What You’ll Build (at a glance)

  1. CluedIn Core
    • Canonical entities & relationships
    • Reference data (RDM), quality rules, matching, survivorship
    • Stewardship work queues, audit history, rollback
    • Exports/APIs to downstream apps
  2. Power Platform Layer
    • Power Apps: secure forms for create/update requests (new customer, supplier update, product introduction, etc.)
    • Power Automate: early validation, duplicate check, approvals (business + data stewardship), and commit to CluedIn
    • Optional Dataverse: staging + business workflow metadata
  3. Operational Guardrails
    • Least-privilege access, API tokens, environment separation
    • Monitoring & alerts; runbooks for rollback and incident response

Outcomes

  • A centralised MDM hub in CluedIn with golden records for in-scope domains.
  • Standardised, validated, deduplicated master data pushed to consuming systems.
  • Self-service create/update via Power Apps with Power Automate approvals.
  • Early validation and dedupe preview before anything hits production data.
  • Full lineage, audit, and rollback for every change.

Prerequisites

  • CluedIn environment (non-prod + prod) with admin access.
  • Defined MDM scope & ownership (data domains, data owners, stewards).
  • API access to CluedIn (see Administration → API Tokens).
  • Power Platform environment with permissions to create Power Apps, Power Automate flows, and (optionally) Dataverse tables.
  • A dedicated VM/server for heavy CluedIn jobs (ingestion, matching, toolkit), not a laptop (prevents timeouts).


PART A — Establish the CluedIn MDM Foundation

Step A1 — Define Scope, Ownership, and SLAs

  1. Pick domains for the first wave (e.g., Customer, Supplier, Product).
  2. Assign RACI per domain (Data Owner, Steward, Approver).
  3. Define SLAs for requests (e.g., new supplier in ≤ 1 business day).
  4. Document mandatory fields, validation policies, and matching evidence (e.g., TaxID/DUNS for suppliers; GTIN/Brand+MPN for products).

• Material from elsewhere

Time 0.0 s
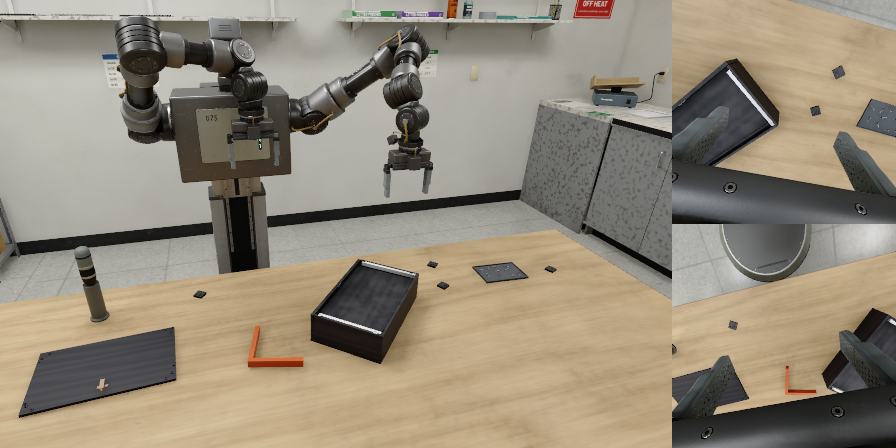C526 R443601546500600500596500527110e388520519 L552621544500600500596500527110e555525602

Deliverables: Scope doc, RACI matrix, SLA table, mandatory-field matrix.


Step A2 — Model Canonical Entities & Relationships

  1. In Entity Explorer, create canonical types (e.g., Customer, Supplier, Product, Address, Contact, etc.).
  2. Define attributes, data types, and constraints; keep variant vs base split when relevant (e.g., Product vs Variant).
  3. Model relationships (edges) you’ll need for survivorship and governance (e.g., Supplier -> Product, Customer -> Address).

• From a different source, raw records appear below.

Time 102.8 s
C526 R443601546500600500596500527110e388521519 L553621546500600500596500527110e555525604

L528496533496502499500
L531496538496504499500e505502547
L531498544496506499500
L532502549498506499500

Tip: Keep entity design stable; evolve via versioning, not breaking changes.


Step A3 — Reference Data Management (RDM)

  1. Load canonical sets (ISO country, currency, UoM, tax codes, product categories).
  2. Build mappings from source codes → canonical codes.
  3. Version and Publish approved sets.
  4. Add rules for Find Closest Match where semantics matter (e.g., category alignment).

Goal: 100% code mapping coverage to avoid downstream fragmentation.


Step A4 — Data Quality Rules (Normalize + Validate)

Implement Data Part Rules to standardize before any matching:

  • Names/text: trim, case, punctuation, diacritics
  • Emails: regex; Phones: E.164; Addresses: parsing + country ISO-2
  • Identifiers: checksums/structure (VAT/DUNS/GTIN/IBAN)
  • RDM canonicalization (currency, UoM, tax code)
  • Tags: Standardized, InvalidEmail, InvalidPhone, UnknownCountry, etc.

Outcome: Reliable inputs for deterministic matching.


Step A5 — Matching & Survivorship (Golden Records)

  1. Configure blocking & match keys per domain (e.g., Supplier uses TaxID/DUNS → high confidence).
  2. Set thresholds: auto-merge (≥0.97), steward review (0.90–0.97).
  3. Define Golden Record Rules (attribute precedence + tie-breakers).
  4. Add actions: completeness scoring, verification flags, tags.

Safety: Prove Unmerge and Undo on a sandbox dataset before live.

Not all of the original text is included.